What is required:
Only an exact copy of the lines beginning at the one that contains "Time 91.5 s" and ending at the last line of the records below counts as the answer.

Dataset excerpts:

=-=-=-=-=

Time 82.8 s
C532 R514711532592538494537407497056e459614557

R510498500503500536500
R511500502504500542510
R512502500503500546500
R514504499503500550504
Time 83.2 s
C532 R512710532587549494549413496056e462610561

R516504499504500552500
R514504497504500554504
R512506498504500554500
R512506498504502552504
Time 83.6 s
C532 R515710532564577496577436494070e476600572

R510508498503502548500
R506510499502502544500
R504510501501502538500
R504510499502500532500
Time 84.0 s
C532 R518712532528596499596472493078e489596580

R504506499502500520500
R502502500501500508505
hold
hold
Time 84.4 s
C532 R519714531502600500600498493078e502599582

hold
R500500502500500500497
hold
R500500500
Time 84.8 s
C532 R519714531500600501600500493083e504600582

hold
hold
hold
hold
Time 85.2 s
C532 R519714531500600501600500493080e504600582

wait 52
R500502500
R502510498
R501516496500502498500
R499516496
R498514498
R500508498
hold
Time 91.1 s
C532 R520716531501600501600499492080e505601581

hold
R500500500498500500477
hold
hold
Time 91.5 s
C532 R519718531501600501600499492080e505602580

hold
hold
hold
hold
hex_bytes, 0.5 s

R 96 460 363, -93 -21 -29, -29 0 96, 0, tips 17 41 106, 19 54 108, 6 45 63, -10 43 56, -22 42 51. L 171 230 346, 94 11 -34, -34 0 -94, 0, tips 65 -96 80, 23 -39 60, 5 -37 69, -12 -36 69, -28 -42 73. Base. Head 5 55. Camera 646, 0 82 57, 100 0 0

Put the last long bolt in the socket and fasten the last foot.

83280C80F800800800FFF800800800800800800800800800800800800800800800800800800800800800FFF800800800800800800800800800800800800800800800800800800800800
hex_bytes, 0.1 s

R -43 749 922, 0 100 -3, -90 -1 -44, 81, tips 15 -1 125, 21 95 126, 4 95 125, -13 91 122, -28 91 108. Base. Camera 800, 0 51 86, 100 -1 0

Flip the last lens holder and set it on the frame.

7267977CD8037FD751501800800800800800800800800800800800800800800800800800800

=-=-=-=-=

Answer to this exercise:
Time 91.5 s
C532 R519718531501600501600499492080e505602580

hold
hold
hold
hold
hex_bytes, 0.5 s

R 96 460 363, -93 -21 -29, -29 0 96, 0, tips 17 41 106, 19 54 108, 6 45 63, -10 43 56, -22 42 51. L 171 230 346, 94 11 -34, -34 0 -94, 0, tips 65 -96 80, 23 -39 60, 5 -37 69, -12 -36 69, -28 -42 73. Base. Head 5 55. Camera 646, 0 82 57, 100 0 0

Put the last long bolt in the socket and fasten the last foot.

83280C80F800800800FFF800800800800800800800800800800800800800800800800800800800800800FFF800800800800800800800800800800800800800800800800800800800800
hex_bytes, 0.1 s

R -43 749 922, 0 100 -3, -90 -1 -44, 81, tips 15 -1 125, 21 95 126, 4 95 125, -13 91 122, -28 91 108. Base. Camera 800, 0 51 86, 100 -1 0

Flip the last lens holder and set it on the frame.

7267977CD8037FD751501800800800800800800800800800800800800800800800800800800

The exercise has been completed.